Maria Anna Walburga Ignatia Mozart, affectionately called Nannerl by her family, could play the piano with an otherworldly skill from the time she was a child, when her tiny hands seemed too small to encompass a fifth. At the tender age of five, she gave her first public performance, amazing the assembled gentlemen and ladies with the beautiful music she created. But her moment of glory was cut short, for even as her father carried her around to receive their praise, her mother began laboring to bring a second child into the world. After hours of her mother’s pained cries and agonized shouts, which rang in Nannerl’s ears like a terrifying symphony, the child was born. They named him Wolfgang.

Nannerl loved him instantly. As they grew, Wolfgang and his sister became inseparable, creating a fantasy world together and playing music the likes of which no one had ever heard. They were two sides of a single person, opposite in temperament—he lighthearted and charismatic, she shy and retiring—but equal in talent. Yet it was Wolfgang who carried their father’s dreams of glory.

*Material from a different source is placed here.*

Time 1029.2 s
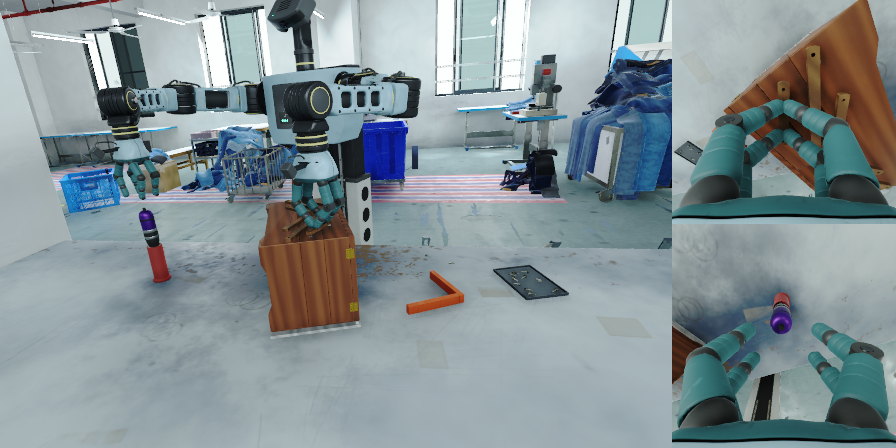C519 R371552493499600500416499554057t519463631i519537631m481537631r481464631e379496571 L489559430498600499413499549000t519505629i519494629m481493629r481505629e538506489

And as the siblings matured, Nannerl’s prodigious talent was brushed aside by her father. Instead of playing alongside her brother in the world’s great cities, she was forced to stop performing and become a provincial piano teacher to support Wolfgang’s career. Nannerl might have accepted this life in her brother’s shadow but for the appearance of a potential suitor who reawakened her passion for life, for love, for music—and who threatened to upset the delicate balance that kept the Mozart family in harmony.

Mozart’s Sister draws you into the lush palaces and salons of eighteenth-century Europe and into the fascinating life of a woman who ultimately found a way to express her own genius.